Improving learning outcomes by using clustering validity analysis to reduce label uncertainty
U, Man Chon
MetadataShow full item record
When people make critical decisions, they often consider the opinions of multiple experts from different domains rather than committing themselves to a single expert or relying on their own judgment. The same principle applies in machine learning for the construction of robust predictive models. However, the outcome of each expert/model might include a certain degree of uncertainty, which affects the robustness of the combined predictive model. In this dissertation, we present two effective machine learning frameworks (ROMP and VAMO) to tackle challenging problems in the domains of cancer prediction and malware clustering. Our frameworks successfully improve the learning outcomes from multiple sources by using cluster validity analysis to reduce label uncertainty. In ROMP, we introduce novel features for identifying cancer-causing mutations in the cancer kinome, and utilize various feature selection methods to evaluate our proposed features. We combine multiple classifiers for the prediction of rare oncogenic mutations, followed by using the Expectation Maximization (EM) clustering algorithm and our self-invented cluster validity metrics to improve the learning outcomes from the ensemble classifier as well as to identify suspicious mutations in the dataset. Our framework successfully discovered rare causative mutations that were later confirmed by lab experiments.
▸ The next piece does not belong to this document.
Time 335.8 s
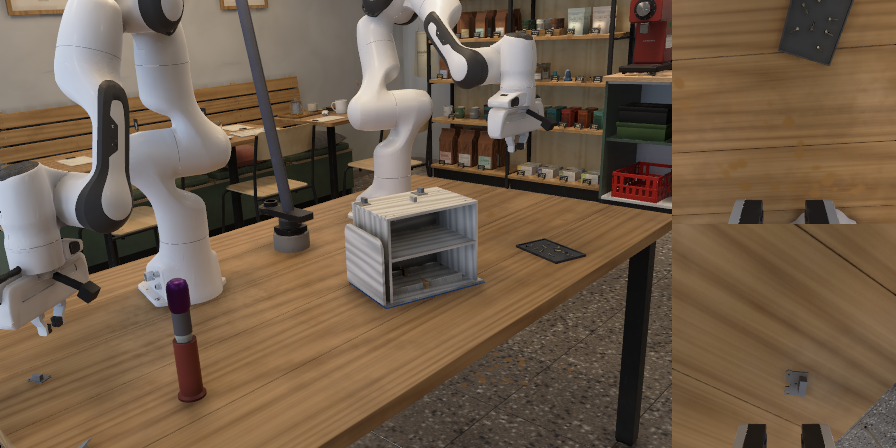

Another framework -- VAMO, provides a fully automated assessment of the quality of malware clustering results. VAMO does not require a manual mapping between malware family labels output by different AV scanners. Furthermore, VAMO does not discard malware samples for which a majority voting-based consensus cannot be reached. Instead, VAMO explicitly deals with the inconsistencies typical of multiple AV labels to build a more representative reference set. Our evaluation, which includes extensive experiments in a controlled setting and a real-world application, show that VAMO performs better than majority voting-based approaches, and provides a way for malware analysts to automatically assess the quality of their malware clustering results.